O confinamento decorrente da pandemia de covid-19 mudou os padrões de consumo de álcool de três em cada quatro doentes.
Estes são os dados resultantes de um estudo realizado no Hospital de Santa Maria, em 154 doentes que estavam a ser seguidos na consulta de etilo-risco. Este grupo psicoterapêutico, com pessoas em diferentes fases do tratamento (desintoxicação, abstinência, recaída, etc.) deixou de funcionar no confinamento, o que originou este estudo.
O estudo, da autoria de profissionais do Centro Hospitalar Lisboa Norte, foi apresentado no Congresso da Sociedade Portuguesa de Alcoologia, no Porto.
Segundo a análise, 73,3% dos doentes mudaram o padrão de consumo de álcool, 40,2% reduziram e 33,1% aumentaram o consumo.
Fátima Ismail, uma das coordenadoras do estudo, explicou à agência Lusa, que na primeira fase do confinamento imposto pela pandemia, “tudo estava fechado e não havia possibilidade de comprar álcool”.
“Primeiro, as pessoas não tinham como comprar álcool, depois, começou a ser levado a casa pelas empresas de take-away. Mas, até aí, alguns doentes tiveram sintomas de privação e alguns necessitaram mesmo de internamento e apoio nas consultas para a privação que estavam a sentir, relativamente a esta [álcool] e outras dependências”, explicou.
Fátima Ismail adiantou ainda que “se os dados indicam um aumento na venda de bebidas alcoólicas, alguém as está a consumir. Provavelmente, é a população a consumir em excesso e isso era importante perceber, pois pode trazer mais tarde problemas de saúde pública que se poderiam prevenir”, sugerindo a necessidade de de fazer um estudo ao consumo de álcool na população em geral.
Contudo, sublinha que “o álcool é um problema insidioso, começa antes de as pessoas procurarem o médico e é um problema de saúde pública”.

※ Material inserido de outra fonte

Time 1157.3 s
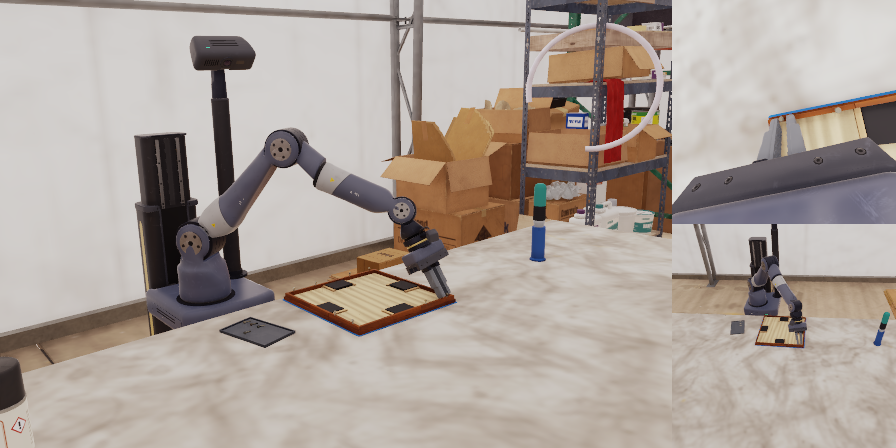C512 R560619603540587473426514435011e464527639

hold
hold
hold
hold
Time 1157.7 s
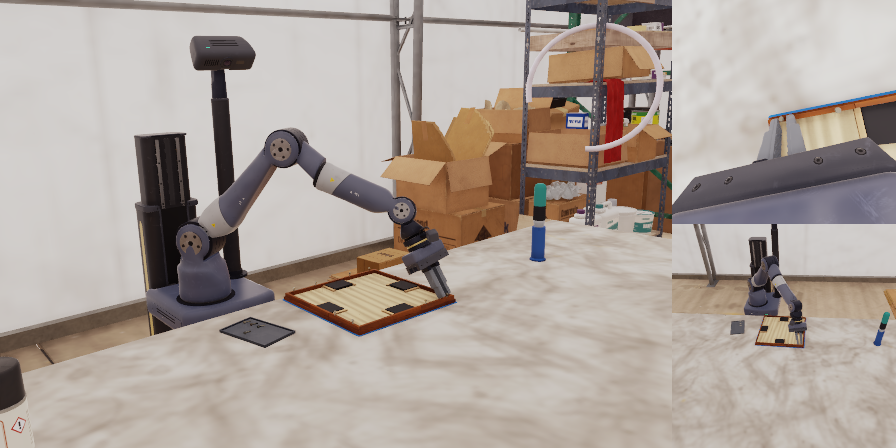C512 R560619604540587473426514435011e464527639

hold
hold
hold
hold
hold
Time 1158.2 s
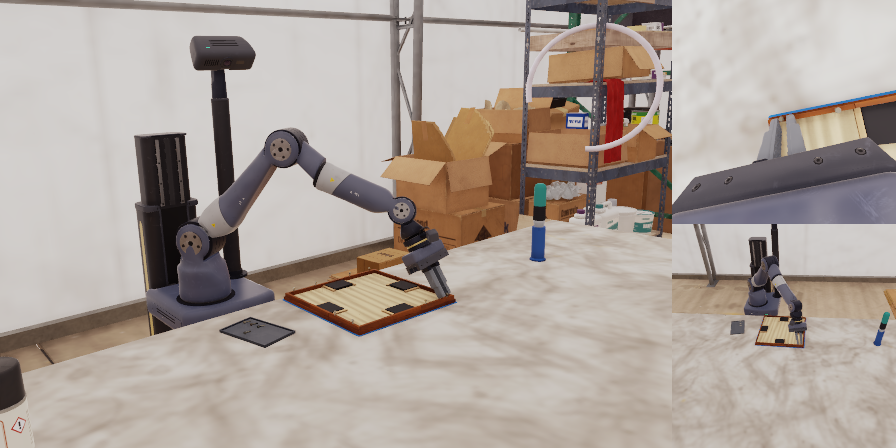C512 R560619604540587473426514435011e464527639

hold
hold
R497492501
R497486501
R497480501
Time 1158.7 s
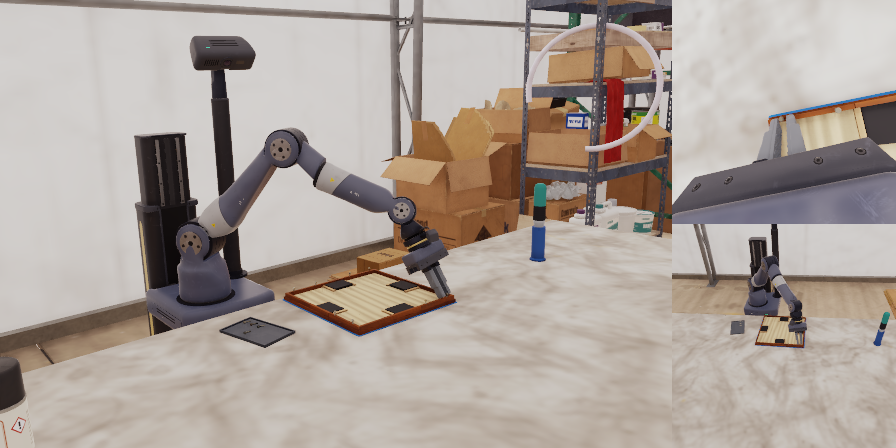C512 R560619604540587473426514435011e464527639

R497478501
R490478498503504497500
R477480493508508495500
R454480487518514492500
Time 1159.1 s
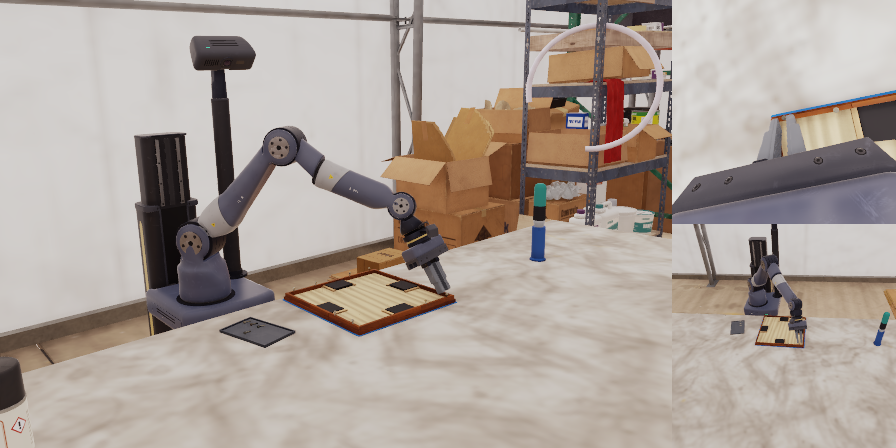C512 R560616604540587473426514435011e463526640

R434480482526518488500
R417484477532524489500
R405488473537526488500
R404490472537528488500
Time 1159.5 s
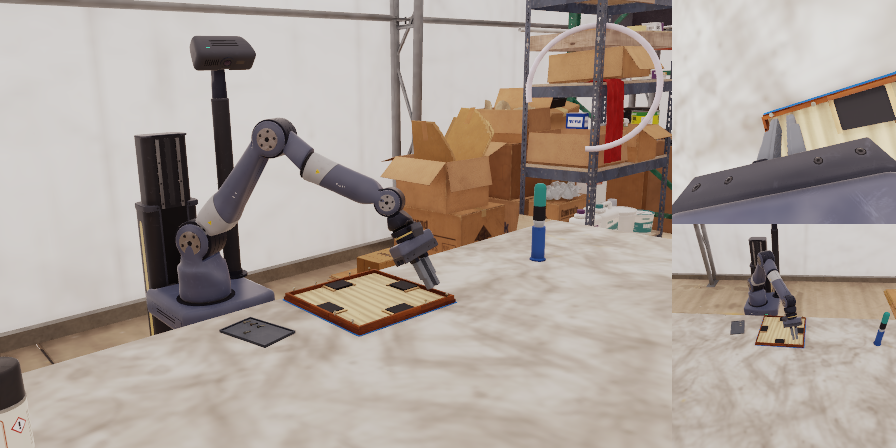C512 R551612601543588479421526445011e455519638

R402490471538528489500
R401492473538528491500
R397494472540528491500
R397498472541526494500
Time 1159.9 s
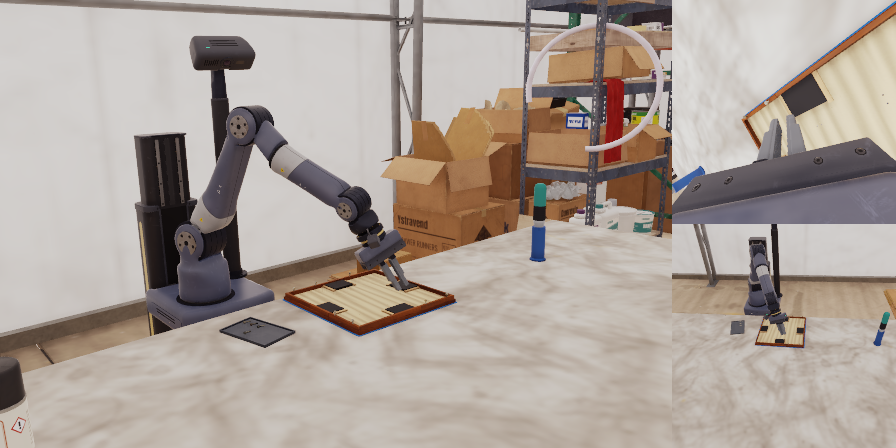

“As mortes por cirrose e o absentismo são apenas algumas das repercussões do álcool. É preciso alertar para o consumo”, considerou, acrescentando que “o vinho é uma substância muito usada socialmente, dá imenso prazer, e fala-se dele como se fosse um produto alimentar. É muito difícil chamar a atenção de que seria bom continuar a aproveitar sem abusar”.
Quanto à medicação ansiolítica, os que a estavam a tomar viram-na aumentar (com indicação médica) durante a pandemia.
“Há pouca gente a investir nas dependências e a considerar que é uma doença. As pessoas não consomem porque querem, há uma vulnerabilidade e isto precisa de ser abordado numa consulta especializada. Há muita carência de investigação na área das dependências em geral”, afirmou Maria João Gonçalves, outra das coordenadoras do estudo.
No que se refere ao agregado familiar, os que vivem em casal ou têm filhos diminuíram o consumo.
Os dados mostraram ainda que a pandemia teve consequências familiares, laborais ou legais houve aumento do consumo de álcool.
O estudo, vai avançar agora para uma segunda parte, para apurar se houve alterações.